Unlike previous works, where Magid used different pranks and hats to infiltrate government organizations, this time being an artist allowed her access to the cloistered AIVD. To fulfill her task, she was granted permission to meet with 18 different spies under the condition she would neither register their conversations nor reveal their identities. For a period of over two years, she interviewed them at bars, hotel lobbies, airports, filling several notebooks with intimate details about their lives.

These encounters terminated abruptly when she submitted, to the Organization, the initial draft of a novel based on her experiences, which she intended to publish. Several weeks later, she got it back heavily redacted, with all passages deemed confidential removed. A subsequent letter, signed by the AIVD Director, emphasized the claim by attaching the articles of the Dutch penal code that regulate the misuse of classified information and the disclosure of State secrets - criminal offenses, which may involve up to 15 years in prison. Alternatively, it was suggested that the manuscript be exhibited “as a visual work of art, in a one-time only exhibition; after, it would become property of the Dutch government.”

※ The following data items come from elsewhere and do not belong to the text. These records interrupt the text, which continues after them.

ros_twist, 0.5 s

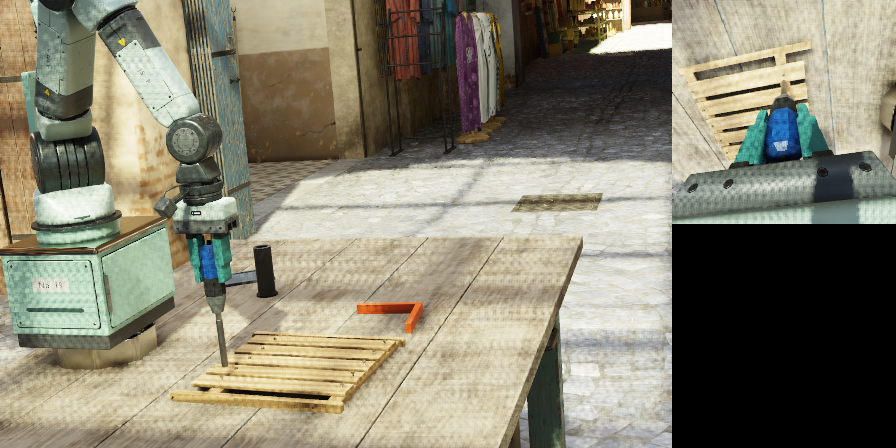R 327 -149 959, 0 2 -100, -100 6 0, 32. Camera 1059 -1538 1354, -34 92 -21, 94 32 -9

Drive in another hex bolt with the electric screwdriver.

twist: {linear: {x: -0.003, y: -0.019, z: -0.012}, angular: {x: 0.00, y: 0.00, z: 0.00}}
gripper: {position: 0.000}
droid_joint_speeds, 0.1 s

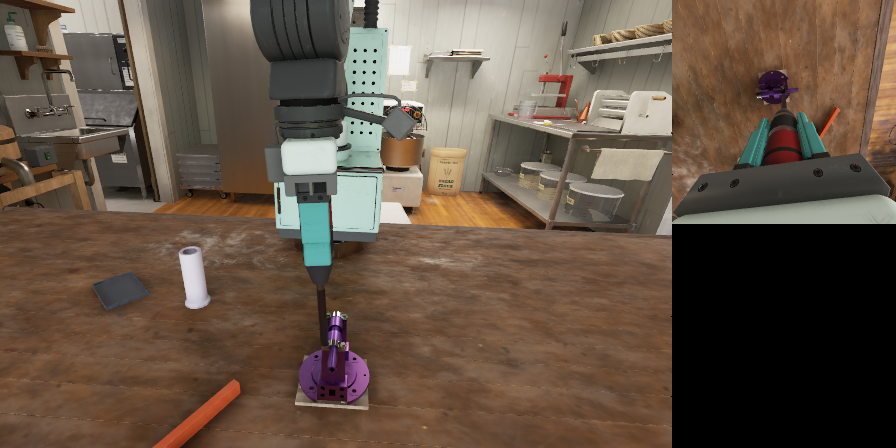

The book “Becoming Tarden,” provocatively exhibited inside a glass cabinet at the center of the Tate’s lower-level gallery, is Magid’s response. As if placed on a sacrificial altar, it lays dismembered, its body separated from the spine. An adjacent handwritten letter from the artist to the AIVD reads “I had dreams of publishing it as my first novel. You are its only reader. Seize it. Strip it. Hold it in your building and seal it under glass. I comply.” Attached to it, the artist provides all the necessary documents to remove an artwork from a British museum, should the Organization decide to do so. She does not mention, however, that the surveillance camera, in the corner of the room, is broadcasting live onto a screen at Yvon Lambert Gallery in New York.